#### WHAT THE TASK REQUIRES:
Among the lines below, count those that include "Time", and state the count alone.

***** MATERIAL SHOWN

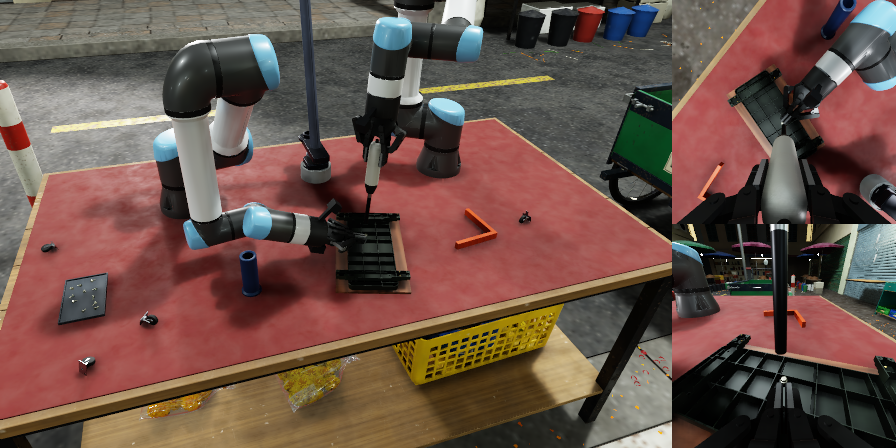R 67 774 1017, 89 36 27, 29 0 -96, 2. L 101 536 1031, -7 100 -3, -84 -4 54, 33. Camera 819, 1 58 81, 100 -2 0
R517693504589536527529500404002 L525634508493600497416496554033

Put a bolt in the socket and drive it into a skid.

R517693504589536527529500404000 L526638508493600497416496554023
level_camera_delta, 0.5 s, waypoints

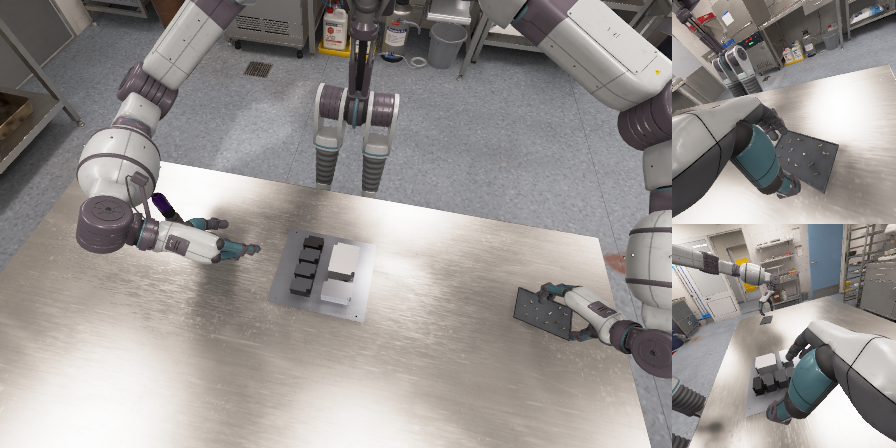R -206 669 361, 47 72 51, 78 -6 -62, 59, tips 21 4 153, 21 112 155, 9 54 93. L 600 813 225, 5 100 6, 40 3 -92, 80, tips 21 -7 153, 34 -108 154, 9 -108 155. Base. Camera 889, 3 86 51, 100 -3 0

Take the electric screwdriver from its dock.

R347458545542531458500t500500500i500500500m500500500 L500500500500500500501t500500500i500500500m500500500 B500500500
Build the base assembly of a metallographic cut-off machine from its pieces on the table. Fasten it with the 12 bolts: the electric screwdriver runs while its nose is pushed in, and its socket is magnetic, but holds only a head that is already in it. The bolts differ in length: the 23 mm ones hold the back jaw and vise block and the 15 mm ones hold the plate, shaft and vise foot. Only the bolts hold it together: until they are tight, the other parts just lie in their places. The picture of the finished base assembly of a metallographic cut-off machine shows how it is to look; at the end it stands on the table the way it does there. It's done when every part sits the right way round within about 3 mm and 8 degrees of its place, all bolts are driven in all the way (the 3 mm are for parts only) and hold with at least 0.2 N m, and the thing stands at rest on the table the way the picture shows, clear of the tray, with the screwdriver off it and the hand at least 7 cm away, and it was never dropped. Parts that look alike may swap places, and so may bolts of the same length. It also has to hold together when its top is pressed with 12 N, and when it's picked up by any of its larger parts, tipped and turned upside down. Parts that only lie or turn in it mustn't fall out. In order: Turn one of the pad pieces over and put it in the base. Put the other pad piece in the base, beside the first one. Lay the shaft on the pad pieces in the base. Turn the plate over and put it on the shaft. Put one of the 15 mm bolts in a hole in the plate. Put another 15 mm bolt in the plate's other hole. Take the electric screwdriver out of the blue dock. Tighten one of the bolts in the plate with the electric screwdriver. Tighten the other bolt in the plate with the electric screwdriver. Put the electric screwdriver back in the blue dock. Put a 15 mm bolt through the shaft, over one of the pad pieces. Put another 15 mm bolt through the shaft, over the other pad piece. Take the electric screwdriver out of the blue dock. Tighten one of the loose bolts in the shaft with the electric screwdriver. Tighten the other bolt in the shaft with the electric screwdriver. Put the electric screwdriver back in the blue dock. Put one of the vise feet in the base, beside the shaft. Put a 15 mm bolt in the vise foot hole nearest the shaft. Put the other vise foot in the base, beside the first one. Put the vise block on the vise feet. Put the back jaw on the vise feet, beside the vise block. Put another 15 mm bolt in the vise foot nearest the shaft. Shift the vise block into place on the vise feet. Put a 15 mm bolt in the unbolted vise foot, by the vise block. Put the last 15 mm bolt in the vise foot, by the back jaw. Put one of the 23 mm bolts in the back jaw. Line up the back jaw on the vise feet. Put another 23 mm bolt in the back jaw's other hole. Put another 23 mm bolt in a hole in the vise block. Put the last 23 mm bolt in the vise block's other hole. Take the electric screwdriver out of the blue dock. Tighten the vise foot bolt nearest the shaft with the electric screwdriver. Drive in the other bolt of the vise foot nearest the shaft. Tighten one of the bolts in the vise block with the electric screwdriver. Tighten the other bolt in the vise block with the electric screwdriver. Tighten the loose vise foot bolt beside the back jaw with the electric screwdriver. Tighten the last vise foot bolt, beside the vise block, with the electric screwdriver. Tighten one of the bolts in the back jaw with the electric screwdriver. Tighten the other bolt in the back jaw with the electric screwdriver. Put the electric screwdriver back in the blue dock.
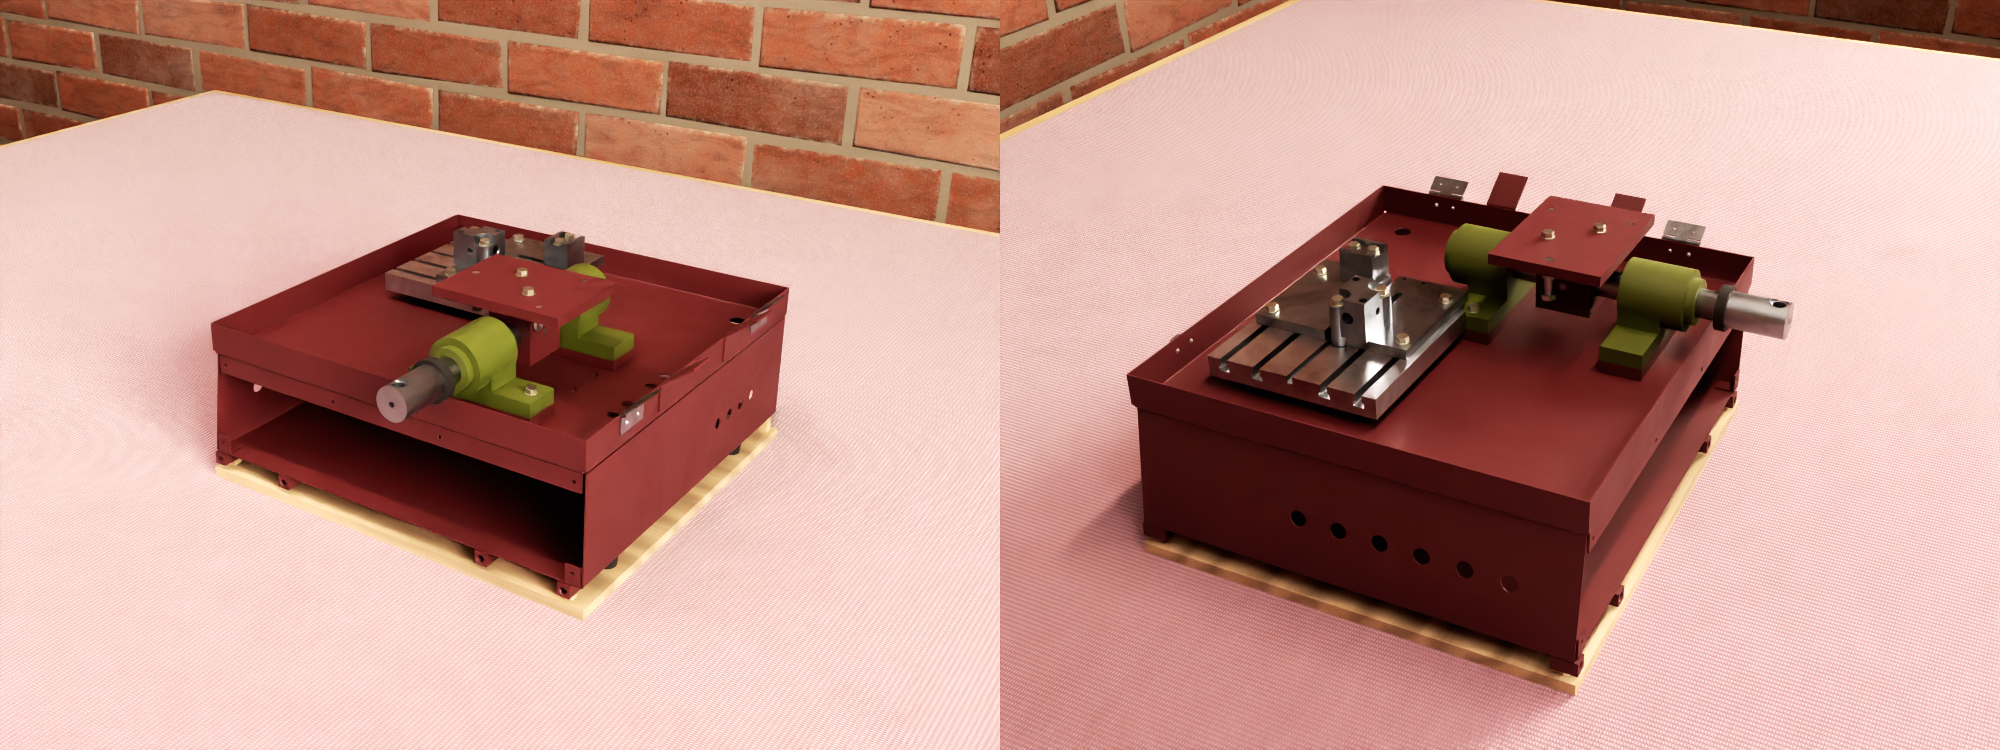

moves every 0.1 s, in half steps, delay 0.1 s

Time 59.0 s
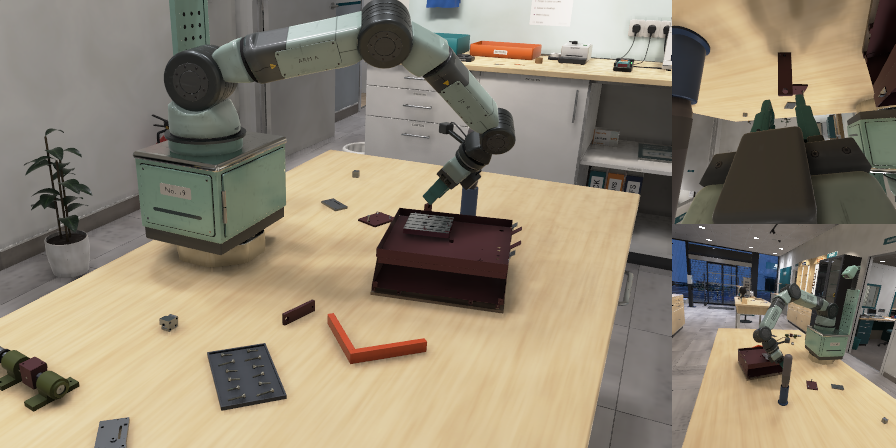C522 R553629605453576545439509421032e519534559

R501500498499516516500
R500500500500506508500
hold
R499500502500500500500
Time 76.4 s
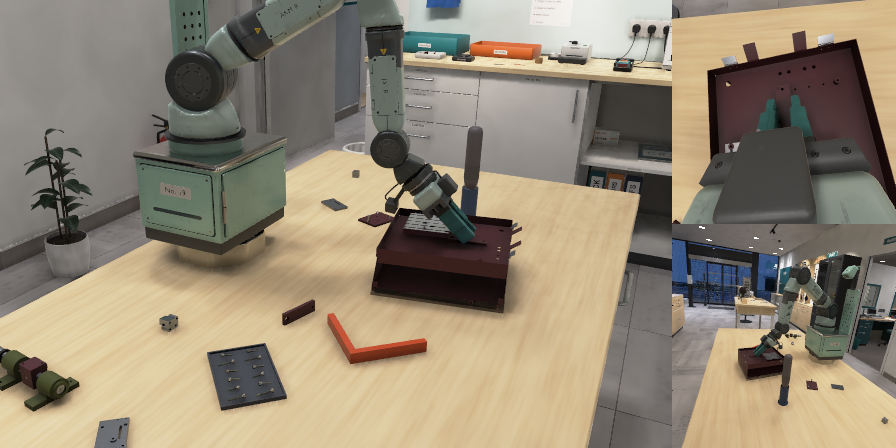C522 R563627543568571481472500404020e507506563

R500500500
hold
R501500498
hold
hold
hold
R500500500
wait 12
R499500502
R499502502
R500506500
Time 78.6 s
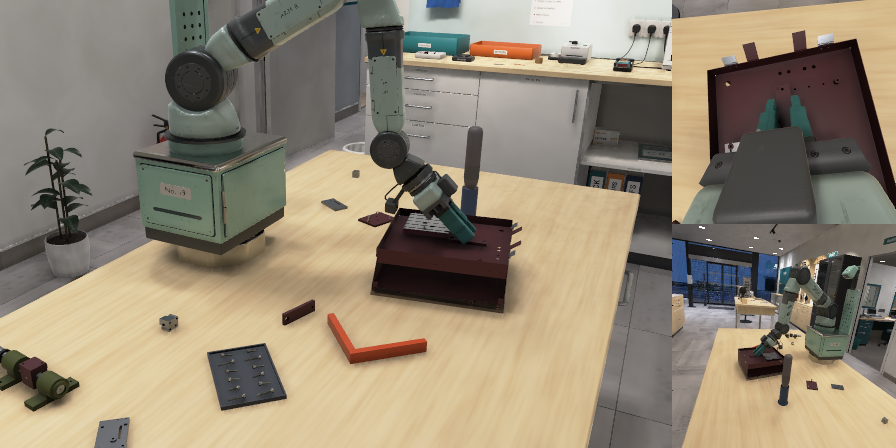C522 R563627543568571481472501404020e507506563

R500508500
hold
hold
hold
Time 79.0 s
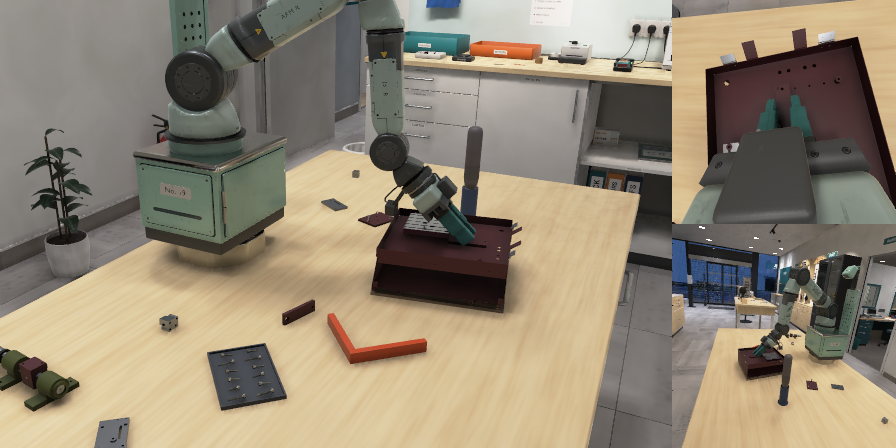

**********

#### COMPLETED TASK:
4